Hedge fund managers are piling into short positions in ESG stocks as they hunt for bogus green claims and valuations inflated by record stimulus.
Bloated prices can be found “all over ESG,” according to Soren Aandahl, the founder and chief investment officer of Texas-based Blue Orca Capital LLC. He says he didn’t set out to target ESG but, here and now, the “great shorts just happen to be in the ESG space.”
There’s “so much capital chasing” ESG assets, but there are “so few good ideas,” Aandahl said in an interview. He argues that using short positions to expose bad bets “will actually make a positive difference for the earth and environment.”
Companies making environmental, social and governance claims are bumping up against an increasingly skeptical wall of investors looking for more than just lofty ESG talk. That’s as ESG and sustainability statements full of hard-to-quantify language become ubiquitous across the corporate landscape.
Regulators are racing to put in place frameworks that limit ESG hype, but the process is drawn out and hampered by legal challenges in the US. Hedge funds, meanwhile, may offer a faster route to exposing greenwashing.
Blue Orca rose to prominence in 2018 when its criticism of corporate governance at Samsonite International SA led to the resignation of the luggage maker’s chief executive officer. Announcements that it’s shorting a stock often get followed by flash selloffs.
Stocks currently being shorted by Blue Orca include Enviva Inc., a biomass fuel producer that has an ESG rating of “A” at MSCI. It’s down almost 90% this year, after suffering losses amid reported maintenance and operational issues.
Other shorts include Li-Cycle Holdings Corp., a battery recycling special purpose acquisition company whose market value is down about 20% this year as lithium and cobalt prices fall.
Aandahl is far from alone in shorting ESG stocks, as hedge funds zero in on companies that were supposed to benefit from climate stimulus packages such as the Inflation Reduction Act. Their short bets are turbo-charging a wider selloff in several categories of green stocks that are being pummeled by everything from higher interest rates to supply-chain bottlenecks.
The IRA, which was signed into law by President Joe Biden in August 2022, may end up channeling as much as $3.3 trillion into renewable technologies and other green assets over the coming decade, according to analysts at Goldman Sachs Group Inc. Environmentalists and Wall Street heavyweights such as JPMorgan Chase & Co. are among those betting the law will be a game changer for the green economy.
But here and now, investors are increasingly trying to figure out which companies — and in some cases whole sectors — will falter once the effect of those subsidies fades. Argonaut Capital Partners is shorting green hydrogen stocks and some wind turbine producers, while Geneva-based Anaconda Invest is short solar stocks in the US.

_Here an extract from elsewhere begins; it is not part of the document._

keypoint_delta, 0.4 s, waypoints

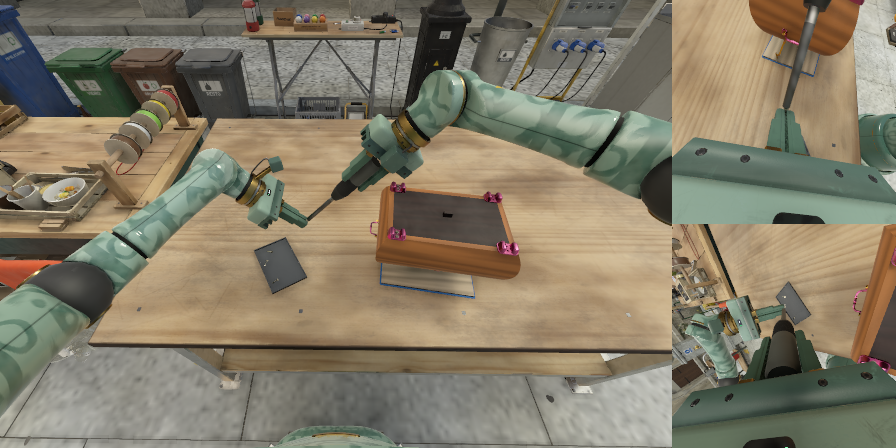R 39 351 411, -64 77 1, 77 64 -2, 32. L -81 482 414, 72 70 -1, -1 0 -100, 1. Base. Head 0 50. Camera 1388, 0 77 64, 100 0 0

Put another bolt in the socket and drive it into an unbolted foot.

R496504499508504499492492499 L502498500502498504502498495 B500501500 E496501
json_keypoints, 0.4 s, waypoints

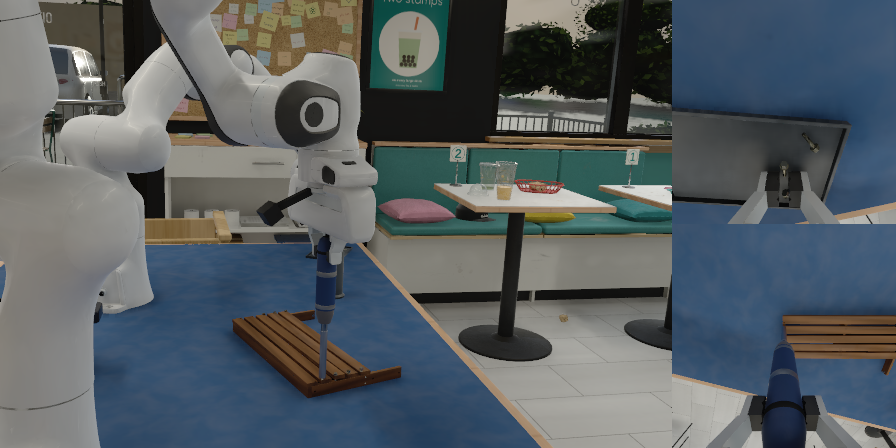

David Allen, head of long-short strategies at Australia-based hedge fund Plato Investment Management, says he has over 100 ESG “red flag” metrics that he screens for before placing a bet. He’s among short sellers to have made a combined $111 million this year through Sept. 21 by betting against GCL Technology shares, according to data provider Ortex.
Funds shorting solar battery storage system maker Enphase Energy Inc. and inverter maker SolarEdge Technologies Inc. made about $1.5 billion in total over the same period, the data show.
Even hedge funds whose strategies are dedicated to supporting renewable energy have acknowledged that some green sectors look bleak at the moment. Per Lekander, chief executive of London-based hedge fund Clean Energy Transition, says the wind turbine industry now needs “a complete reset” as investors face a “very long period with very disappointing growth.”
Hitomi Kimura, an analyst at Bloomberg Intelligence, says the slump in clean energy stocks over the past year is in large part due to “macro drivers” rather than “fundamentals.” But the upshot is that some may end up being removed from exchange-traded funds. A case in point, according to Kimura, is Taiwanese solar conductive-paste maker Gigasolar Materials Corp.
“Rising short interest — up to 67% for Gigasolar — has likely contributed to violating the required market cap and liquidity rules to be retained as ETFs,” she said in a Sept. 15 note. “Yet most of these companies remain profitable, with 15-30% margins, suggesting their underperformance has been driven by sector headwinds, including rising borrowing costs for the sector’s high investment needs.”
Aandahl at Blue Orca says it’s now clear that the vast sums of cash being made available for ESG stocks are propping up some companies that wouldn’t survive on their own.
Climate stimulus is feeding “an asset bubble in this space” and sustaining some “completely terrible companies,” he said.